The man who'd challenged him was rising now, rising into the air as Ramtharage had done, passing the shoulders of the staring worshipers. He was an old man with white hair and beard, who seemed familiar.

"Elminster of Shadowdale, I am," the old man told the assembly. "Perhaps ye've heard of me."

Ramtharage gulped and turned scarlet and gabbled, "Leave this place! This is not your affair! This is a just and fitting punishment for a wrong to holy-"

"Ahh, belt up and stow it," Elminster told him crisply. "It's murder, that's what it'll be, and I'll see that the swordcaptain hangs ye from yonder tree for it, if ye're foolish enough to go through with this nonsense!"

"Be still!" the Keeper of the Fastness thundered. "You have no right to speak here! Y-"

"Ye're wrong, Ramthar," Elminster said in a voice of cold iron. "All folk of Faerun should have the right to speak as they please, anywhere. 'Tis not the duty Eldath laid upon thee to forbid speech, or anything else. Thy task is to nurture and aid, not to restrict or punish. Ye forget thy proper place."

"You dare-?" Ramtharage was purple now and struggling for words. "I-silence him!" Struck by this sudden thought, he leaned forward and told the faithful, "Silence him! Strike him down!"

Angry voices rose in agreement, and fists waved in the air, but no one near the archmage quite dared to leap up and lay a hand on his booted feet. They had all heard tales of the might of the Old Mage of Shadowdale.

"Bring him down with stones!" Ramtharage snarled, waving his fist in the air. "Strike him down with boughs! Strike for our sacred Lady's sal-"

This has gone far enough," Elminster said quietly, but his next words rolled around the Fastness with the force and volume of a thunderclap. "Let this madness be at an end!"

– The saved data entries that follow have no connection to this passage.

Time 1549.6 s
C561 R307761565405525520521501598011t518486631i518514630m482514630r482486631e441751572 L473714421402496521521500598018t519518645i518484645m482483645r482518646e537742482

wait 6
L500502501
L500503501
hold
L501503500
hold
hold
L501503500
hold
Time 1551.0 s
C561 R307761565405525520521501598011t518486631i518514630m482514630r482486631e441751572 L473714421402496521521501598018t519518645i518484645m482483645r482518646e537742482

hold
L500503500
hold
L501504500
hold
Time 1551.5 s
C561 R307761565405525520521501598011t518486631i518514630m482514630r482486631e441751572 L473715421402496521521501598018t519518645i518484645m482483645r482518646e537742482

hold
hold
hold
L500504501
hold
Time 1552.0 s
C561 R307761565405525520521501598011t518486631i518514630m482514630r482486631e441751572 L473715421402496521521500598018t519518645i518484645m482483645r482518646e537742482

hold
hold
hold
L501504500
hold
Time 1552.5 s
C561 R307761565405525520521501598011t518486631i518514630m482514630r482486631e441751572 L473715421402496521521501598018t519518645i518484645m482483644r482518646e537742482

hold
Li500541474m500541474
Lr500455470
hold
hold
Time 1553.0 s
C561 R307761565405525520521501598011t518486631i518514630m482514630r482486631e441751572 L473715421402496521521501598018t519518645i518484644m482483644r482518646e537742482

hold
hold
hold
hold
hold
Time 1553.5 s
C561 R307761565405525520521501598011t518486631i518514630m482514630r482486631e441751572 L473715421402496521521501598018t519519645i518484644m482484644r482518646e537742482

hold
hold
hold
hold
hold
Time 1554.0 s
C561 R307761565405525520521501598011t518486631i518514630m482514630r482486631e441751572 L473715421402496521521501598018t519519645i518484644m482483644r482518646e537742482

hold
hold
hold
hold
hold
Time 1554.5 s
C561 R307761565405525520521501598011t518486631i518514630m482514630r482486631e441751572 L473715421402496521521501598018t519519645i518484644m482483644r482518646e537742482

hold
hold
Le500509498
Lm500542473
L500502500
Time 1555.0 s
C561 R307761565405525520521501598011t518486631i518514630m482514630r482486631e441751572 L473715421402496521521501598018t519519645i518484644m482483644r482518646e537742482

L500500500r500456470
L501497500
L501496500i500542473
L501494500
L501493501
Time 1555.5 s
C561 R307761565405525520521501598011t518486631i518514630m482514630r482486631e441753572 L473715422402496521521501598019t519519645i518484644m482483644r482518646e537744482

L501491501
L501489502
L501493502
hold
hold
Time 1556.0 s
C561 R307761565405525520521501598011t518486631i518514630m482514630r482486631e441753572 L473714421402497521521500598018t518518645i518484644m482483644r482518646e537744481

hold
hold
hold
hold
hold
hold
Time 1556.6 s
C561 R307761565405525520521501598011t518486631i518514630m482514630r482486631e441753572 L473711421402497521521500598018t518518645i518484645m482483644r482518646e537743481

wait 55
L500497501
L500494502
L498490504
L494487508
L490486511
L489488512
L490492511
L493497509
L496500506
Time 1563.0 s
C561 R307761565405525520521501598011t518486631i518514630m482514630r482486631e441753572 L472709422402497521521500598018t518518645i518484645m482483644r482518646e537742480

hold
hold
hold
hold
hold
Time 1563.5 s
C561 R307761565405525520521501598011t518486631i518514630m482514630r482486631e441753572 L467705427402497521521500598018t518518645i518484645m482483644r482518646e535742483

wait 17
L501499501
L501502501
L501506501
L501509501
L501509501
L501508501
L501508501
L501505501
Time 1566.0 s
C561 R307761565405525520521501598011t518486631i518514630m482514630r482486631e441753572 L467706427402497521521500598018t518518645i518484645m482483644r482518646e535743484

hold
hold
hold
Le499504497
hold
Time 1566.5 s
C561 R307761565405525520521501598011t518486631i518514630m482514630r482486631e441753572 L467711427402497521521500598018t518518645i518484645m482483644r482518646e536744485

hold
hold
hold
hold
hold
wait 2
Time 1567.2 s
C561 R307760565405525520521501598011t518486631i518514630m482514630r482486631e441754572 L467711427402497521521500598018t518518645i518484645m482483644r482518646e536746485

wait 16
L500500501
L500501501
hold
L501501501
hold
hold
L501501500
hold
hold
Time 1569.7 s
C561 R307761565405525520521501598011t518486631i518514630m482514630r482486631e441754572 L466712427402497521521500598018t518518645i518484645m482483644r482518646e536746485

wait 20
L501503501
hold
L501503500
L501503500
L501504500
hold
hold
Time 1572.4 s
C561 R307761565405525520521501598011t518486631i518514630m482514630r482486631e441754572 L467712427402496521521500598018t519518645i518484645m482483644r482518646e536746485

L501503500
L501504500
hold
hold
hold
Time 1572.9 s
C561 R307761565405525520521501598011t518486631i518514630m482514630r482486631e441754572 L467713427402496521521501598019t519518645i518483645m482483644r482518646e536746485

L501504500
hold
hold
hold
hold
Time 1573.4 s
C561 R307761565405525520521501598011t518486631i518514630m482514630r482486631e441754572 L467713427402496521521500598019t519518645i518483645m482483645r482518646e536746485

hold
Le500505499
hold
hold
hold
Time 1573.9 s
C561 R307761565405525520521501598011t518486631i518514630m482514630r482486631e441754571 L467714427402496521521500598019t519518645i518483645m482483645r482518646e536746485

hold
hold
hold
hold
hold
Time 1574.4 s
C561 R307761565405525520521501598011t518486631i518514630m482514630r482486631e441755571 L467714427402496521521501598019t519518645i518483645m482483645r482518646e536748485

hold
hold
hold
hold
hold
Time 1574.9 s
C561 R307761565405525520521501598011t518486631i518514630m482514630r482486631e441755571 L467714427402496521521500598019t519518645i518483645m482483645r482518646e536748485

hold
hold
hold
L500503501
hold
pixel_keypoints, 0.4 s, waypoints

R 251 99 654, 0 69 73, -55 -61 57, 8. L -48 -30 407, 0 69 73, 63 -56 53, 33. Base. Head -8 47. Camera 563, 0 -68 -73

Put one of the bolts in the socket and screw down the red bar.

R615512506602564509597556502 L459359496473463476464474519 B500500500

He waved one bony hand, and stillness came again to the clearing, the utter stillness of the magically bound. Elminster looked around at the crowd, frozen in midmovement, only their eyes and lungs free to move… and they looked helplessly back at him. Then he turned slowly, treading air, to squint at the priest who held the knife raised and ready. Elminster shook his head in disgust.

"Ye wouldn't listen to them," El told Ramtharage, "and ye wouldn't listen to me. Who would ye believe, if they told ye flat out in words even ye, Ramtharage Druin, can understand, that ye were wrong? Who would ye heed?" He touched the priest's lips with a finger. "Speak."

"The Goddess herself speaks to me," Ramtharage told him proudly, "and I will hear the counsel of no other."